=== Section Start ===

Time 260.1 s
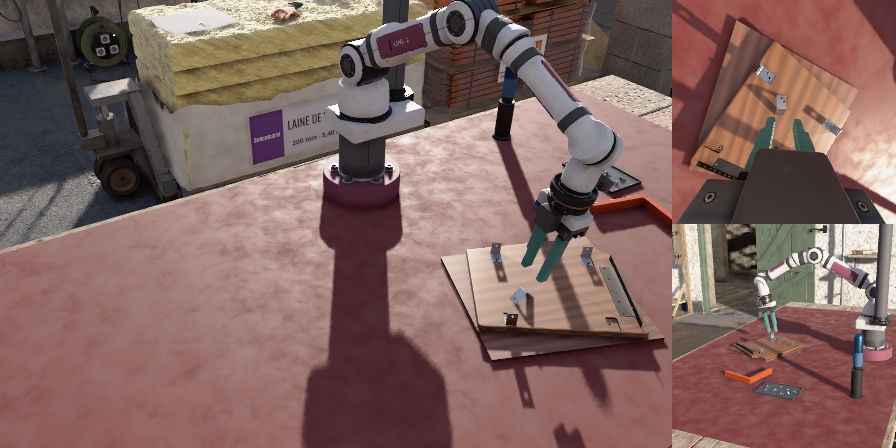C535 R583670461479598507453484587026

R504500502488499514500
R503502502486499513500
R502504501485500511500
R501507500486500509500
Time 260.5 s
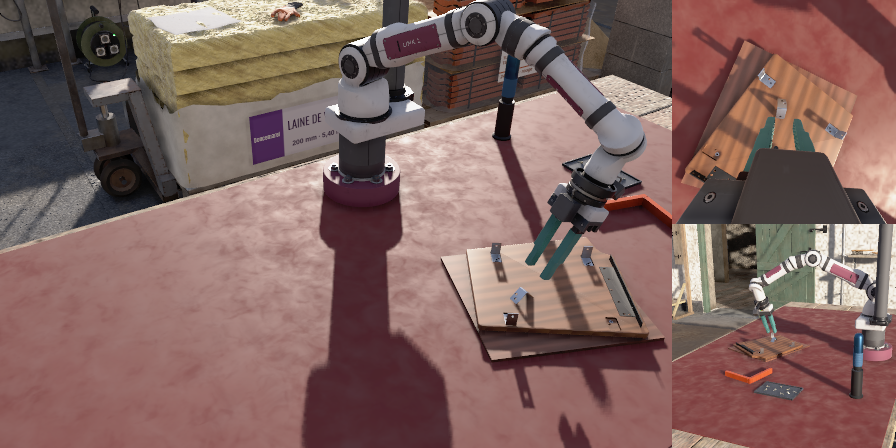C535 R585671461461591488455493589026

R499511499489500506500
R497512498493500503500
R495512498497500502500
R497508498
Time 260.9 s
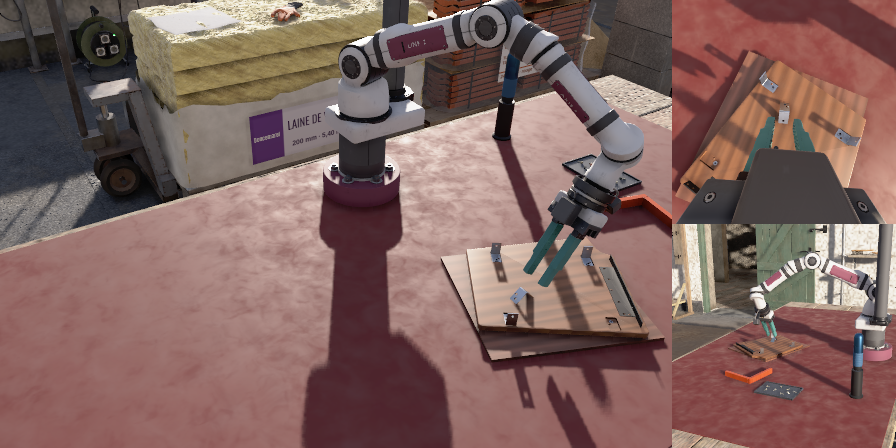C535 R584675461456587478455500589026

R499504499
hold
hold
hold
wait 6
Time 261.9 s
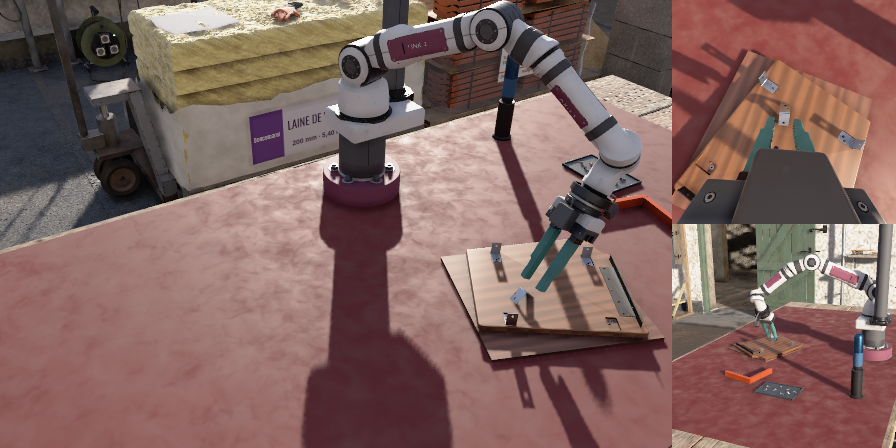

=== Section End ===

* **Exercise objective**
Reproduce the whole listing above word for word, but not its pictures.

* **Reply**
Time 260.1 s
C535 R583670461479598507453484587026

R504500502488499514500
R503502502486499513500
R502504501485500511500
R501507500486500509500
Time 260.5 s
C535 R585671461461591488455493589026

R499511499489500506500
R497512498493500503500
R495512498497500502500
R497508498
Time 260.9 s
C535 R584675461456587478455500589026

R499504499
hold
hold
hold
wait 6
Time 261.9 s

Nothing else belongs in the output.